By Ammar Karim – BAGHDAD
Iraqi forces launched a mission on Saturday to kill or capture the Al-Qaeda insurgents who kidnapped 14 policemen, slit their throats and then boasted about it on the Internet.
The development came against the backdrop of massive US and Iraqi security operations in Baghdad and in the western city of Ramadi, the epicentre of Iraq's Sunni insurgency, which residents said was under siege.
Interior ministry operations director Brigadier General Abdel Karim Khalaf said that 14 officers missing after their convoy was ambushed on Thursday had been found dead in the streets of Baquba, north of Baghdad.
From playfuls.com
One of the country's top civilian military officials, Francis Harvey, abruptly stepped down Friday as secretary of the US Army amidst a widening scandal over health care management for soldiers wounded in Iraq and Afghanistan. While Harvey's resignation appeared to be connected to an immediate crisis over care at the Walter Reed Army Medical Centre in the nation's capital, US President George W Bush ordered a system- wide investigation into possible problems at other facilities. In an unusual move, Bush released his weekly radio address nearly a day early to announce the probe and lament the "bureaucratic delays and living conditions" that have been uncovered at Walter Reed.

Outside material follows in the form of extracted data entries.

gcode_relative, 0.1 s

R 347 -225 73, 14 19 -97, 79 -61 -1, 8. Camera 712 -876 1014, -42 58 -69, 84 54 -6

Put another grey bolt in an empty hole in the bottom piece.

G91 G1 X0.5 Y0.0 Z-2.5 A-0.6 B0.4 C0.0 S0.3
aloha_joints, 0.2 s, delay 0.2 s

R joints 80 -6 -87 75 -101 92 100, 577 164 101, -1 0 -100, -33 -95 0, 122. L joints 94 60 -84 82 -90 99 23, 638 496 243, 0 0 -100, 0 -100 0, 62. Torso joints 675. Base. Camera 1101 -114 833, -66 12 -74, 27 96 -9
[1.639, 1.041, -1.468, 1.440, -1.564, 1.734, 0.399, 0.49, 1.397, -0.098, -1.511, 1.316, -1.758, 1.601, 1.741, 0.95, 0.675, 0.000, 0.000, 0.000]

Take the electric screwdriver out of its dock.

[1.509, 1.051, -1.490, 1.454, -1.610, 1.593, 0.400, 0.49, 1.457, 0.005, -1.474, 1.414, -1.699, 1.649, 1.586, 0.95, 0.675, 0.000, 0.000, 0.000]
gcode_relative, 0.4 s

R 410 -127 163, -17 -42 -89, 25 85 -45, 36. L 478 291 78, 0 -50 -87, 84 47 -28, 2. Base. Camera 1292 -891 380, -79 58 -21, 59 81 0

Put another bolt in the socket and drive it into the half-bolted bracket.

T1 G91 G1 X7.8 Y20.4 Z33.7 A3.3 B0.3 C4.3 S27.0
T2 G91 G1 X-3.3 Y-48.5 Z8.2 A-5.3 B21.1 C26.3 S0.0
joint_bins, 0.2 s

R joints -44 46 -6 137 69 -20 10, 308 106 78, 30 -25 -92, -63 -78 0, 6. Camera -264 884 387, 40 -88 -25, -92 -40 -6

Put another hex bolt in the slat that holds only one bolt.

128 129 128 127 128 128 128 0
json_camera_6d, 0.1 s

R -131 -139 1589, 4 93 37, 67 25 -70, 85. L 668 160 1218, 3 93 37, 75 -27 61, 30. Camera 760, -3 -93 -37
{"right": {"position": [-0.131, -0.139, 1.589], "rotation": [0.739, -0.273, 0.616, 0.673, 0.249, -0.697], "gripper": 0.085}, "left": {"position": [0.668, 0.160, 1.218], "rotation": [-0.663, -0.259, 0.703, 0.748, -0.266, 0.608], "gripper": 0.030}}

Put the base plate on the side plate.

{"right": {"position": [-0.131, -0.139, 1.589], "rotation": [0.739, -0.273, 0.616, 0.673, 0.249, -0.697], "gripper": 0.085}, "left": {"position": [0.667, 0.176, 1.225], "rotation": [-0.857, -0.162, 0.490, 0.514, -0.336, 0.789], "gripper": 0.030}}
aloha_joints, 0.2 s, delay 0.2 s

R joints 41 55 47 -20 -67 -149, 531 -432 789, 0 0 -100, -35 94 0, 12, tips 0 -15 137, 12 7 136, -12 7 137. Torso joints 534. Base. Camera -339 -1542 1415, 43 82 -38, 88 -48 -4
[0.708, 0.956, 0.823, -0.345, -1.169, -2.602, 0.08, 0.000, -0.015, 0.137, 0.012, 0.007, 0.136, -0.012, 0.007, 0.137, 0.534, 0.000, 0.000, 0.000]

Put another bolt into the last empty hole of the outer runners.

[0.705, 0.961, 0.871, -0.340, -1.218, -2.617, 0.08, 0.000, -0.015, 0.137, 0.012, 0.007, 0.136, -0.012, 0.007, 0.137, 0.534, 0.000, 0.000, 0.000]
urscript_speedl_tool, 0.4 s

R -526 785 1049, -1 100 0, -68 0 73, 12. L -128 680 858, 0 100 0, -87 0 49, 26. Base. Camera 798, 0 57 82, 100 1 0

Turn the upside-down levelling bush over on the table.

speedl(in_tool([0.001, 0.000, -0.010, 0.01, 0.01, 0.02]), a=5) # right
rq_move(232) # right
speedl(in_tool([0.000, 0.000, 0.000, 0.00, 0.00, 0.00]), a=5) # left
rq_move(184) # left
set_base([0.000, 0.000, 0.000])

The facility came under intense scrutiny after a series of articles in the Washington Post newspaper showed decrepit conditions such as mold and holes in the walls at a building that houses outpatients and detailed the problems of some soldiers seeking treatment. "This is unacceptable to me, it is unacceptable to our country, and it's not going to continue," Bush said. "This country has a moral obligation to provide our servicemen and women with the best possible care and treatment." US Defence Secretary Robert Gates announced Harvey's resignation, then expressed his disappointment in the leadership at Walter Reed, one of the country's main health care centers for the military.